The authors found that object-tracking methods evolved significantly over the last decade, driven by deep learning advancements and the availability of annotated datasets. Different types of sensors offer distinct advantages and disadvantages, depending on the application and problem constraints.

Various approaches and methods involved trade-offs between accuracy, robustness, and efficiency, with no single method performing well in all scenarios. They suggested tailoring and adapting object-tracking methods to specific application requirements and challenges.

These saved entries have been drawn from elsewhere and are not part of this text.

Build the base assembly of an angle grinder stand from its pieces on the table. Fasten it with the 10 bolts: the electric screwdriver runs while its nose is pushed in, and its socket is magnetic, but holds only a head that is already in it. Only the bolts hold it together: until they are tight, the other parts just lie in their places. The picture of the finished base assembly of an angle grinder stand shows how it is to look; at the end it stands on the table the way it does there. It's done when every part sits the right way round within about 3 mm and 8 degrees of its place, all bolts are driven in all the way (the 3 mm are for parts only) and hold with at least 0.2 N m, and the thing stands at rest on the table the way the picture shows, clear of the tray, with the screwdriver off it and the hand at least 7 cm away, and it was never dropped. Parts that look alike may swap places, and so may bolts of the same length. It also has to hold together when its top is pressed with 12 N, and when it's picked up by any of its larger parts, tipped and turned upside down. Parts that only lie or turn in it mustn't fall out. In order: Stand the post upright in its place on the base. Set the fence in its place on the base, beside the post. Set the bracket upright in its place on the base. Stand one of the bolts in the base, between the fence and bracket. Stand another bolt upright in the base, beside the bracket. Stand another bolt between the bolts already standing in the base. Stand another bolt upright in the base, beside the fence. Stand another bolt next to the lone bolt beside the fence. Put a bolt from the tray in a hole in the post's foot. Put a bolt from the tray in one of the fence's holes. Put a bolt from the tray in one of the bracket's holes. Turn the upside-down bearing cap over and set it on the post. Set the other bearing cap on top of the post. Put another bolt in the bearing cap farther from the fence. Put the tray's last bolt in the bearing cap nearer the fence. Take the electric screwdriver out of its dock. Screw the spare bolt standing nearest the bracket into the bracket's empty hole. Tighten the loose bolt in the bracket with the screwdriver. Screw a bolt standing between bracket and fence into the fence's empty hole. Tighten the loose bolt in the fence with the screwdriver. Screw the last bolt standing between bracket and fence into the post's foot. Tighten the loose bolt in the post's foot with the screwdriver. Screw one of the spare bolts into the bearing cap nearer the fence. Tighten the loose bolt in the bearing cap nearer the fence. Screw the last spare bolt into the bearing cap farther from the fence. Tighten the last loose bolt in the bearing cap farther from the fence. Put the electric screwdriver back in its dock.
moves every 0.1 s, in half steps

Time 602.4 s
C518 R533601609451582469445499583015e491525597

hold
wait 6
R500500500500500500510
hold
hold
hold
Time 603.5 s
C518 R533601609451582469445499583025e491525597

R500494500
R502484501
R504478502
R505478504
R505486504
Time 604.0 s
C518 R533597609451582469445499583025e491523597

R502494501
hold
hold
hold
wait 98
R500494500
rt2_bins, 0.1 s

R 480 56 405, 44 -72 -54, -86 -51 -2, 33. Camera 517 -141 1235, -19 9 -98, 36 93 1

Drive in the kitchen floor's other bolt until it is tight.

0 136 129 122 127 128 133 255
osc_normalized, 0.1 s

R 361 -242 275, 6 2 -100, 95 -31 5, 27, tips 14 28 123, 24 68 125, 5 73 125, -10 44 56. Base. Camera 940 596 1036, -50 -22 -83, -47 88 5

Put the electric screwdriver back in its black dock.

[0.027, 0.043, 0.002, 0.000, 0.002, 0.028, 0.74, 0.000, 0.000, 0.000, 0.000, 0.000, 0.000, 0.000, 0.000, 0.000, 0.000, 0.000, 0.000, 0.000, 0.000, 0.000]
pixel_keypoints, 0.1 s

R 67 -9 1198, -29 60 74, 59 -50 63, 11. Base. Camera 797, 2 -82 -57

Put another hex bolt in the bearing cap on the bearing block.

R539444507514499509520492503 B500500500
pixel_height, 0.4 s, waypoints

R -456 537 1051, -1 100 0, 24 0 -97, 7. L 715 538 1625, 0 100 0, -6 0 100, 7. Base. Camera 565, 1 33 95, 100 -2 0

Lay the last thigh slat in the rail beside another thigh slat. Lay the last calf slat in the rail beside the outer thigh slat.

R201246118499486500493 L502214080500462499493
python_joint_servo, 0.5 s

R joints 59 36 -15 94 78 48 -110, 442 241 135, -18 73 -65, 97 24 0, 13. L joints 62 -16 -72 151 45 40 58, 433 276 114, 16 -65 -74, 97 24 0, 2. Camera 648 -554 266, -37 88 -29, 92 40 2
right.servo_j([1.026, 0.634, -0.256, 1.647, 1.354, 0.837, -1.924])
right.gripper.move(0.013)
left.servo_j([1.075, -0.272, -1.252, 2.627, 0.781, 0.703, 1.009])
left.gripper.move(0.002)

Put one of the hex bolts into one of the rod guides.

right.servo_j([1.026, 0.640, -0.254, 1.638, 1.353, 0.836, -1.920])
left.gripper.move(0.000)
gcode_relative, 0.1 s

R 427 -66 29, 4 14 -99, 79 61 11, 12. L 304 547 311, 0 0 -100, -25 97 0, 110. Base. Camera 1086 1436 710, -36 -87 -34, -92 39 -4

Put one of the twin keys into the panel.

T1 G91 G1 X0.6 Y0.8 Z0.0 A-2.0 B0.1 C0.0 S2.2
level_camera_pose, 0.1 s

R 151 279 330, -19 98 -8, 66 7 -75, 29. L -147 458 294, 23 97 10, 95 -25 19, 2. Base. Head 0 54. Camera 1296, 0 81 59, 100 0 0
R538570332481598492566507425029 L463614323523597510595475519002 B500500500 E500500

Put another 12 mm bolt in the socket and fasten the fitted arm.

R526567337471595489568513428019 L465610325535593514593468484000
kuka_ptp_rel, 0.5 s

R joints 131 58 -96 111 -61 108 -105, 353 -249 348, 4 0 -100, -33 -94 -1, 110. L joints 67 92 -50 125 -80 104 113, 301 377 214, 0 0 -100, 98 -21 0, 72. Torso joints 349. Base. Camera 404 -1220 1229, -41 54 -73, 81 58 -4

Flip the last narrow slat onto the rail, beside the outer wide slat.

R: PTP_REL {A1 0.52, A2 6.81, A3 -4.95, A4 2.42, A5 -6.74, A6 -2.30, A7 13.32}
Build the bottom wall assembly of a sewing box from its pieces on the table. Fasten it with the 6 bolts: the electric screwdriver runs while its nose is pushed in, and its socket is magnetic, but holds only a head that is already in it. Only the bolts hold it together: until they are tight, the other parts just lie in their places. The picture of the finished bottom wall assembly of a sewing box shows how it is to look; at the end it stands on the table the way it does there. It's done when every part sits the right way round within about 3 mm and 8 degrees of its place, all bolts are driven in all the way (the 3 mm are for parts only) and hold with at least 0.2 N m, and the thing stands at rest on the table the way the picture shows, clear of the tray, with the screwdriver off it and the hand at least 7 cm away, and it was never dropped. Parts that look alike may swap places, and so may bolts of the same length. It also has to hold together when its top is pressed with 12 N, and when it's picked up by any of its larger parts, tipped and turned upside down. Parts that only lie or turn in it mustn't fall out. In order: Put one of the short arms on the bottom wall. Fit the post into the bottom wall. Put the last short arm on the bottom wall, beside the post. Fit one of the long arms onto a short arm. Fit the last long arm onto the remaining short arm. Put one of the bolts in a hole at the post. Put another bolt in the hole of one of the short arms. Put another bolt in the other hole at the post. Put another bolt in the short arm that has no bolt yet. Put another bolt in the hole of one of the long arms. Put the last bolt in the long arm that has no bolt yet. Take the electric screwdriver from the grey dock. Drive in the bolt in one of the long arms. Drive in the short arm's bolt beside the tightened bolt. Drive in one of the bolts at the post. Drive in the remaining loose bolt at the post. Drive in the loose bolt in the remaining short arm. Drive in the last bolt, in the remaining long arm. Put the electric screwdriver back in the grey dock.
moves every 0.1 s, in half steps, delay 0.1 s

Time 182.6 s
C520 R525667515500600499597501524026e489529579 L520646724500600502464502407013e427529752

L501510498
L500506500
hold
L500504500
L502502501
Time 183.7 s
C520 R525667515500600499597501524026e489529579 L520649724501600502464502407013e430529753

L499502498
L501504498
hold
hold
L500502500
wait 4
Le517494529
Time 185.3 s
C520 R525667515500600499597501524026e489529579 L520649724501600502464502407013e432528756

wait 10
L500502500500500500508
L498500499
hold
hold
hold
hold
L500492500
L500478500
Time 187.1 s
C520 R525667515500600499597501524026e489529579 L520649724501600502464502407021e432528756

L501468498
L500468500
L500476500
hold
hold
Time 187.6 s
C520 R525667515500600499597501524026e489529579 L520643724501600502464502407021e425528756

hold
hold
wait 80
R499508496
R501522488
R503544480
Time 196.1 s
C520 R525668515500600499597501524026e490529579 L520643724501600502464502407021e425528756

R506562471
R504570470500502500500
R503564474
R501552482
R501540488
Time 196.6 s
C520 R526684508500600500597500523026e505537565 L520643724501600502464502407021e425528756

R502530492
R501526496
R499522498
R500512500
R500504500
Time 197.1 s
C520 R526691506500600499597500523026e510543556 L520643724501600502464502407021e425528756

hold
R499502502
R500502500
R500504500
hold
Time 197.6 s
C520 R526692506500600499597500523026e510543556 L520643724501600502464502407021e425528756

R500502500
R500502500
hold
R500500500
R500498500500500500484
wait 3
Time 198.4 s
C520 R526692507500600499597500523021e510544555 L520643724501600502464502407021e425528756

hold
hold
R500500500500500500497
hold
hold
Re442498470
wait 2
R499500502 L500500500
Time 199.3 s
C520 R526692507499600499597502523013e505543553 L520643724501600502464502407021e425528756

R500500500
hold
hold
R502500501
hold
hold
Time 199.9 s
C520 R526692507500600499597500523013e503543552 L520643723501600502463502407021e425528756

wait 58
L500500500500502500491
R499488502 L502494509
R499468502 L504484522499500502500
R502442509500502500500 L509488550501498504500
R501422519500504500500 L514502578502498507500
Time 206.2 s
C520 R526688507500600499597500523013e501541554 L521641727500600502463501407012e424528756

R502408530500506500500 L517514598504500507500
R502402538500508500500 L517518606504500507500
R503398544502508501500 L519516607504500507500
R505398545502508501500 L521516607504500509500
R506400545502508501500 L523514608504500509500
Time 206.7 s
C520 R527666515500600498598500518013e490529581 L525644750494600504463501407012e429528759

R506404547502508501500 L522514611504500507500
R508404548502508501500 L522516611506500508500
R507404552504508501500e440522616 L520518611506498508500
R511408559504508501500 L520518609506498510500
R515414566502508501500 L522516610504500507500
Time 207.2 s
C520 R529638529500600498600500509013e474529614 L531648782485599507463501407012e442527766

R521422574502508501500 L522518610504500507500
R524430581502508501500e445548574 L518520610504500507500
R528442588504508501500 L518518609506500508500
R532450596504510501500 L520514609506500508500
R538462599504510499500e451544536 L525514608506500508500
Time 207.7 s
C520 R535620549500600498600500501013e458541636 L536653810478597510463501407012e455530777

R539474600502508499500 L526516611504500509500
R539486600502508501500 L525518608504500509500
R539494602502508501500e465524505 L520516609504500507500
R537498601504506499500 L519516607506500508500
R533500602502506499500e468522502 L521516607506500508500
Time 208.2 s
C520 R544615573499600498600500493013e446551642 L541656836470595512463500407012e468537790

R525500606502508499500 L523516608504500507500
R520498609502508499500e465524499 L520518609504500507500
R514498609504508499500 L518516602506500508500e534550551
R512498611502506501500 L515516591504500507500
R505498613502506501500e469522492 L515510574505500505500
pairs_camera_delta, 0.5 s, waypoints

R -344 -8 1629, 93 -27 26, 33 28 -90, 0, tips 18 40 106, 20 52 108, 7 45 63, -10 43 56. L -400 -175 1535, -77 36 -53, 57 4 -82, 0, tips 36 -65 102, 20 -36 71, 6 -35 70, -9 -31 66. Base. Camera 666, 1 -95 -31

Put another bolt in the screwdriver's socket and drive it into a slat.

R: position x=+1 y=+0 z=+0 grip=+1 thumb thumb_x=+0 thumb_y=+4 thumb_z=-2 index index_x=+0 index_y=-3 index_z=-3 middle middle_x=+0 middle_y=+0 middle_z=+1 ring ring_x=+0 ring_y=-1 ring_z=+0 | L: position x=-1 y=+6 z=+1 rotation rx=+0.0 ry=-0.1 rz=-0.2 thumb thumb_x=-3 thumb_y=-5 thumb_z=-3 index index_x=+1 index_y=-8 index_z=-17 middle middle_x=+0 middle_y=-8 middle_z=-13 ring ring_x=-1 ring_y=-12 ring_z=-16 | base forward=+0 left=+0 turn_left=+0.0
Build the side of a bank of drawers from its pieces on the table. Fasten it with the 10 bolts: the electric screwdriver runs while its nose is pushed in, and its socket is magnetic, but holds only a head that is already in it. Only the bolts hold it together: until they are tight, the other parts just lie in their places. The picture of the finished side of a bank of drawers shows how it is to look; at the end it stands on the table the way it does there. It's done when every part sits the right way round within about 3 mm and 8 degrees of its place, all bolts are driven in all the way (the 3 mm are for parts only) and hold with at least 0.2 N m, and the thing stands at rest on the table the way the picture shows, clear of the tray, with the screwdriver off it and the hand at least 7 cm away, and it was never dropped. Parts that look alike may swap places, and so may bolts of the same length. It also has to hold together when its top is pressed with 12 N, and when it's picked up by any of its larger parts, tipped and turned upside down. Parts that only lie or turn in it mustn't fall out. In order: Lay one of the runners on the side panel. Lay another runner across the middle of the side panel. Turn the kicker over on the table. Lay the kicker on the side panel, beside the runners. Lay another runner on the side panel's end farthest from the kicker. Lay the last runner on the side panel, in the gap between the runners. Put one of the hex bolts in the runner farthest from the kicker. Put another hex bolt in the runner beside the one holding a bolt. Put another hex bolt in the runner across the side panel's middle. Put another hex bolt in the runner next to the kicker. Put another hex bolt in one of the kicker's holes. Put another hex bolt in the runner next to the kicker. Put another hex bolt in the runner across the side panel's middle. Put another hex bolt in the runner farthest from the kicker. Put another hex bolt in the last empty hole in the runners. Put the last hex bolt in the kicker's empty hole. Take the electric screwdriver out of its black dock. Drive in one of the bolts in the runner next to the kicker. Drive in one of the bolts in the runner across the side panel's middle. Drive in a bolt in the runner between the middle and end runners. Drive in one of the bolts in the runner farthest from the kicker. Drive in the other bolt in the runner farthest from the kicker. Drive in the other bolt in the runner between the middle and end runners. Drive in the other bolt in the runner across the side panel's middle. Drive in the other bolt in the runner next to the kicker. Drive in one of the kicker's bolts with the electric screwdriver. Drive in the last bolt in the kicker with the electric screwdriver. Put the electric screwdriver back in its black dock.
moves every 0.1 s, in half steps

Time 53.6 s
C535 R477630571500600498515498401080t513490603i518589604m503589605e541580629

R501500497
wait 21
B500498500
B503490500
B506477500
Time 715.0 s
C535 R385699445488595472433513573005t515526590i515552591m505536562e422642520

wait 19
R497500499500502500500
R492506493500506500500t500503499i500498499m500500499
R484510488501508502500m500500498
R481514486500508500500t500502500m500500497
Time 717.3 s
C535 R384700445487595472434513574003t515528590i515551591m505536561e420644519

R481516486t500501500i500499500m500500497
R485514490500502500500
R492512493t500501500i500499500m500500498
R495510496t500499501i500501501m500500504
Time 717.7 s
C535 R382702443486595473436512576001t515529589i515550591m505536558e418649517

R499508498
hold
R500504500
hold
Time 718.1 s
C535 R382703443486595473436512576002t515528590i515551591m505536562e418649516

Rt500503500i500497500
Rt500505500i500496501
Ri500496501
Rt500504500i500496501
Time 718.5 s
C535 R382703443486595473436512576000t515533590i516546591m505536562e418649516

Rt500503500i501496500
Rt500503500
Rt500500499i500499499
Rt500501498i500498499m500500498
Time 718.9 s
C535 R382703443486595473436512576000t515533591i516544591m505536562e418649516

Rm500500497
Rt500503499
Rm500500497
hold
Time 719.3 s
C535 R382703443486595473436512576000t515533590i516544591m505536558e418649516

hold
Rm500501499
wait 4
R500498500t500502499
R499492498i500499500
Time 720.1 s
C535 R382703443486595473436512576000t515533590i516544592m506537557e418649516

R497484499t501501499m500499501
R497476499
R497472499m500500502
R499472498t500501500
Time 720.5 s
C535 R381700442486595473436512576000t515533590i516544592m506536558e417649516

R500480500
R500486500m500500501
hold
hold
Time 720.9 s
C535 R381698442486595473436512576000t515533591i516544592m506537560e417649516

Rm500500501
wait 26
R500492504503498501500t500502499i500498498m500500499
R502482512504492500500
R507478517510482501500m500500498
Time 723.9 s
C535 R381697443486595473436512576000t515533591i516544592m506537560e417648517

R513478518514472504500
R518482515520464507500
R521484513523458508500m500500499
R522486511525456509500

Key outcomes of the literature review were:

• Monocular cameras: Widely used for their low cost and accessibility, but lacking depth information and sensitivity to occlusion and scale variation.
• Depth-based cameras: Cameras like stereo and red, green, blue, and depth (RGB-D) provided depth information and 3D localization but were more expensive with limited range and resolution.
• Hybrid sensors: Combining sensors such as camera-radar, camera-LiDAR, or camera-IMU provided complementary data for high-risk applications like autonomous vehicles and drones but required complex calibration and fusion algorithms.
• Public datasets: These datasets were useful for benchmarking but had limitations and did not cover all scenarios.
• Image processing methods: Techniques like feature matching, morphological operations, and marker-based detection were simple and fast but not robust or accurate enough for complex, dynamic scenes.
• Deep learning methods: Techniques like convolutional neural networks, recurrent neural networks, and attention mechanisms were powerful and flexible but required large datasets and were computationally expensive.
• Data association methods: Methods like k-nearest neighbor, Hungarian algorithm, and multiple hypothesis tracking were essential for multiple objects tracking but suffered from identity switches and false positives/negatives due to occlusion and noise.
• Filtering and optimization methods: Techniques like the Kalman filter, particle filter, and genetic algorithm helped estimate and predict object states but had high computational complexity and did not capture nonlinear and multimodal dynamics.

Applications

Object tracking has a wide range of applications in various fields, such as autonomous driving, robotics, medical diagnosis, and human-computer interaction. In autonomous driving, object tracking helps vehicles navigate, avoid collisions, and follow traffic rules. In robotics, it enables interaction with humans and objects, task performance, and coordination. In medical diagnosis, it assists in disease detection, treatment, and monitoring. In human-computer interaction, it facilitates communication and interaction.

Conclusion

In summary, the review demonstrated that object tracking is a fundamental and challenging problem in computer vision with numerous applications and implications. The researchers provided a taxonomy of the different approaches and techniques used for object tracking, highlighting their strengths and limitations. Moving forward, they suggested improving the diversity and quality of datasets, developing end-to-end deep learning models, addressing occlusion and long-term tracking, and integrating multiple sensors and modalities.